1.What are the aging phenomena of ordinary cold-rolled coils?
Harmful defects that should be avoided
The occurrence time is spontaneous during storage or transportation at room temperature.
The core mechanism is the slow diffusion of carbon and nitrogen atoms at room temperature, pinning dislocations.
The result is the formation of a yield plateau, leading to tensile strain marks (surface defects) during stamping and reduced formability.
Negative impacts on molding: It damages surface quality and affects molding stability.

2.What are the properties of bake-hardening (BH) steel?
Properties: Beneficial, designed characteristics
Activated during high-temperature baking (170°C, painting line).
Core mechanism: Carbon atoms diffuse rapidly at high temperatures, resulting in a large number of dislocations generated by pinning and stamping.
Results: Strength increased by 30-80 MPa, enhancing the dent resistance of parts.
Maintain low strength during molding (easy to mold), and achieve high strength (good performance) after molding.

3.How to reserve "hardener"?
In the production of BH steel, through precise chemical composition design (such as the addition of elements like Nb and Ti) and rigorous heat treatment processes, a small portion of "free" carbon atoms are intentionally retained in the steel's microstructure.
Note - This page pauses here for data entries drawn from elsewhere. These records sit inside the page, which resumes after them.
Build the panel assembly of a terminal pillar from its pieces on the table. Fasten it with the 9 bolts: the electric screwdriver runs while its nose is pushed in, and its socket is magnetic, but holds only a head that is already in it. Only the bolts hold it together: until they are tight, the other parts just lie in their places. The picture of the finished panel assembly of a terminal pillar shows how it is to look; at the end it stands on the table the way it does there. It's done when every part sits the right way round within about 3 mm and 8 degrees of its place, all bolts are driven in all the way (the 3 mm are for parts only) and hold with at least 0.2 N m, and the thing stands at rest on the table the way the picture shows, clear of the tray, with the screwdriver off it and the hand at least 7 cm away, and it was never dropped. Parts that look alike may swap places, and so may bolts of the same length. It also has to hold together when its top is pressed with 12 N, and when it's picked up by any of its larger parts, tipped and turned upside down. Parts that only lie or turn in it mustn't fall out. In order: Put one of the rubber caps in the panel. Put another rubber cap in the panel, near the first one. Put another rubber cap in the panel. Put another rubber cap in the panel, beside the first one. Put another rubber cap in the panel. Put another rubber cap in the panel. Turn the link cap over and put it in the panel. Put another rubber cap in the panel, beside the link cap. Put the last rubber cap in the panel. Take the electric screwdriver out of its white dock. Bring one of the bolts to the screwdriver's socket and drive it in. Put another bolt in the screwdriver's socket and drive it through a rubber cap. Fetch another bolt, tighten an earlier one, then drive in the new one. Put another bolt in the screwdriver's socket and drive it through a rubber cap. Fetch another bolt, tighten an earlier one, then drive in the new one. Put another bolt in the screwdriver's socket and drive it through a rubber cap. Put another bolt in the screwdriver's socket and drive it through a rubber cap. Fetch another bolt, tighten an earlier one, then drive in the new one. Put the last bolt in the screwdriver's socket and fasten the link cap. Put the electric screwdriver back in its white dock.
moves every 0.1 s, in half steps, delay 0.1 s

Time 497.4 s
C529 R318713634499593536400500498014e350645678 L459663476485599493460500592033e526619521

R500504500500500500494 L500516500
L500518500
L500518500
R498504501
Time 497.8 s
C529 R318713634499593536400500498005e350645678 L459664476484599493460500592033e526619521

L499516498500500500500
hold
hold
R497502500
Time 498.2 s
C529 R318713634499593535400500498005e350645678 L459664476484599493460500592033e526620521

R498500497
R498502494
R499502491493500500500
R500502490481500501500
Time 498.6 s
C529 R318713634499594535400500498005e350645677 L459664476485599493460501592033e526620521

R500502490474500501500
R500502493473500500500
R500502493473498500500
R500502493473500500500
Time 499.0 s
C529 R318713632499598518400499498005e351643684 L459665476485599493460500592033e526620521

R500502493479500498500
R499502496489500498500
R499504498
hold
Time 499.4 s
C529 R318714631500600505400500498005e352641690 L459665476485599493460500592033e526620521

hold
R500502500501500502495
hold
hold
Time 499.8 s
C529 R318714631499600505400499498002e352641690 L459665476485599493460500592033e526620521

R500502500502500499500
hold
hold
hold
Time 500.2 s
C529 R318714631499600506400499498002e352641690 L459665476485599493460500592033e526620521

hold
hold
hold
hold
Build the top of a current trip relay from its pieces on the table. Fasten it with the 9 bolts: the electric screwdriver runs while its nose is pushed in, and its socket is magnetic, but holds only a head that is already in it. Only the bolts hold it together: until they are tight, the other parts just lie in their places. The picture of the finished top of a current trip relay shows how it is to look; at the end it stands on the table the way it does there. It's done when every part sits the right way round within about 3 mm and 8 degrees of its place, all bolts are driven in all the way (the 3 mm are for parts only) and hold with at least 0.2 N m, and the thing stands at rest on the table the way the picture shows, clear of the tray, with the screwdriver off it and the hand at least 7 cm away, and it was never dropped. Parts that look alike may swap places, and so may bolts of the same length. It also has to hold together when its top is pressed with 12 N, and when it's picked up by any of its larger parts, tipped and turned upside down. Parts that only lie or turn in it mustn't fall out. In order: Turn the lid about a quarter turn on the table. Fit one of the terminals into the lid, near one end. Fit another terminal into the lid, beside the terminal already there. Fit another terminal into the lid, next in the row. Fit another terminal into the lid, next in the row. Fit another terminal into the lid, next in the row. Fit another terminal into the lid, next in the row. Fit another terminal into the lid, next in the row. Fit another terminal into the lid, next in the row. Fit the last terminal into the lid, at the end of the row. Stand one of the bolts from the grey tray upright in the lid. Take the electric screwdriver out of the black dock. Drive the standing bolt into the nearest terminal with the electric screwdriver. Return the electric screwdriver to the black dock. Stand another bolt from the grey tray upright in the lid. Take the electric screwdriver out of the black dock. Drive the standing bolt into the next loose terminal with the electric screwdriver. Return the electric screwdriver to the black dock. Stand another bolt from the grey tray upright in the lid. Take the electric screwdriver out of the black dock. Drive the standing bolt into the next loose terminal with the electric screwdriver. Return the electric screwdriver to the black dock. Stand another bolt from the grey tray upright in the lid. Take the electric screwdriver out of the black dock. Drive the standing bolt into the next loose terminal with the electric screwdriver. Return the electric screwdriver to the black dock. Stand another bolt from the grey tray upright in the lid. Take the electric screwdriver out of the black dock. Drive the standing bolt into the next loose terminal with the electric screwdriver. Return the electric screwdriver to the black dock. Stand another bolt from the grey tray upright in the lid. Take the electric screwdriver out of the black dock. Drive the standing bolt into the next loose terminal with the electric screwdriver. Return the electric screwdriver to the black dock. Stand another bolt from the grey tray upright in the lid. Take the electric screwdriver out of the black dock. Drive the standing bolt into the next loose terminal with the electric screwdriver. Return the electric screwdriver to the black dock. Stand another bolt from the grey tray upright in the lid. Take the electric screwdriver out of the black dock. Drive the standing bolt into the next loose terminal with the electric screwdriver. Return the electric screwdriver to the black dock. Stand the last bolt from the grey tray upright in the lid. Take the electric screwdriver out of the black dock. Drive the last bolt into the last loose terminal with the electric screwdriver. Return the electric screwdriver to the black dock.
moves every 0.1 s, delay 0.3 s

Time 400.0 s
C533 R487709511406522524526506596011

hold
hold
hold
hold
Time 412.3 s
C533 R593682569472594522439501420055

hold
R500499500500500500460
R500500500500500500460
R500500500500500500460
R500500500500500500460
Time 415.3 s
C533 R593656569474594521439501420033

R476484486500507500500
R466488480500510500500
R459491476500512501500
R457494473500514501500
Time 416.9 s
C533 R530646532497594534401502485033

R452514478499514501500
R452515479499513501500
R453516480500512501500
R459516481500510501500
These carbon atoms are dissolved in the iron lattice, serving as "seeds" for subsequent hardening.

4.How to create "hardened spots" through stamping?
In the stamping workshop, steel sheets are pressed into complex parts (such as car doors). This drastic deformation process generates a large number of dislocations inside the steel. You can think of dislocations as the dense "defect lines" or "scars" inside a crystal.
5.How to bake and activate the material to complete the "pinning hardening" process?
After molding, the parts enter the painting line and are "baked" in an oven at about 170°C for 20-30 minutes. The high temperature provides energy to the reserved "free" carbon atoms, enabling them to diffuse rapidly and automatically "run" around the large number of dislocations generated during the stamping process, forming so-called "Cochrie atmospheres," which firmly hold these dislocations in place like nails.